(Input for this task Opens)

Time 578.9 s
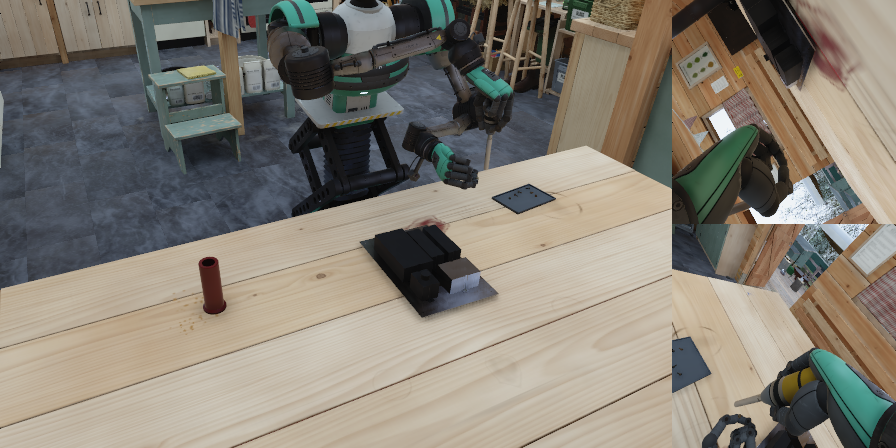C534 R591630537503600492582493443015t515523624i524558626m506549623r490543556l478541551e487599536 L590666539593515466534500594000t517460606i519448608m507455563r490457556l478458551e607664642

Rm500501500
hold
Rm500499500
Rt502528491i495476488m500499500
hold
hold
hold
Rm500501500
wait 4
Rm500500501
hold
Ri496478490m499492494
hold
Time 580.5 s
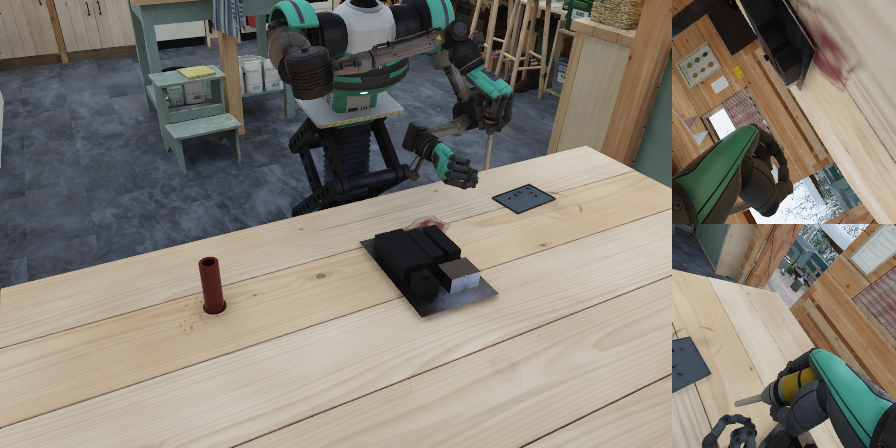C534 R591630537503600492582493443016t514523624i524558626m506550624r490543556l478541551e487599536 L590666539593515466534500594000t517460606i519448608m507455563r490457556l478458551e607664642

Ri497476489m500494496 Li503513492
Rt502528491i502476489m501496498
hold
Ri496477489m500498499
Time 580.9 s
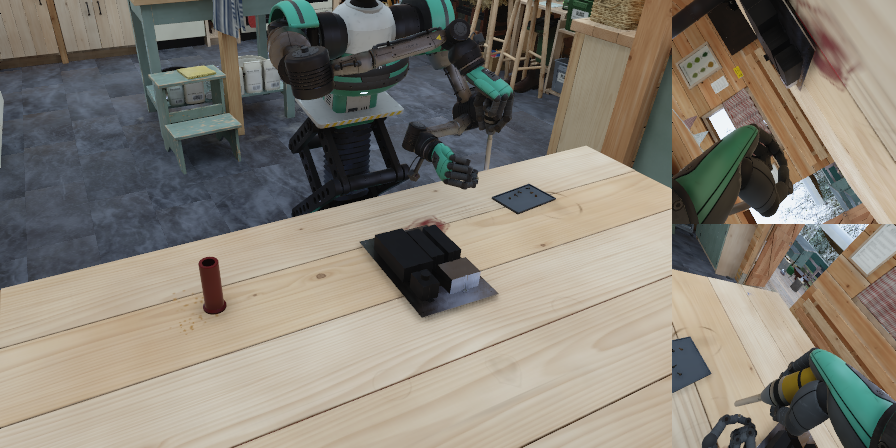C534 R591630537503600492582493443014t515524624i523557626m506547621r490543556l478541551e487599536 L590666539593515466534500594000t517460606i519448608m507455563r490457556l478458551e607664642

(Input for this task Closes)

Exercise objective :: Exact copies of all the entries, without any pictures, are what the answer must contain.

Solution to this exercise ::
Time 578.9 s
C534 R591630537503600492582493443015t515523624i524558626m506549623r490543556l478541551e487599536 L590666539593515466534500594000t517460606i519448608m507455563r490457556l478458551e607664642

Rm500501500
hold
Rm500499500
Rt502528491i495476488m500499500
hold
hold
hold
Rm500501500
wait 4
Rm500500501
hold
Ri496478490m499492494
hold
Time 580.5 s
C534 R591630537503600492582493443016t514523624i524558626m506550624r490543556l478541551e487599536 L590666539593515466534500594000t517460606i519448608m507455563r490457556l478458551e607664642

Ri497476489m500494496 Li503513492
Rt502528491i502476489m501496498
hold
Ri496477489m500498499
Time 580.9 s
C534 R591630537503600492582493443014t515524624i523557626m506547621r490543556l478541551e487599536 L590666539593515466534500594000t517460606i519448608m507455563r490457556l478458551e607664642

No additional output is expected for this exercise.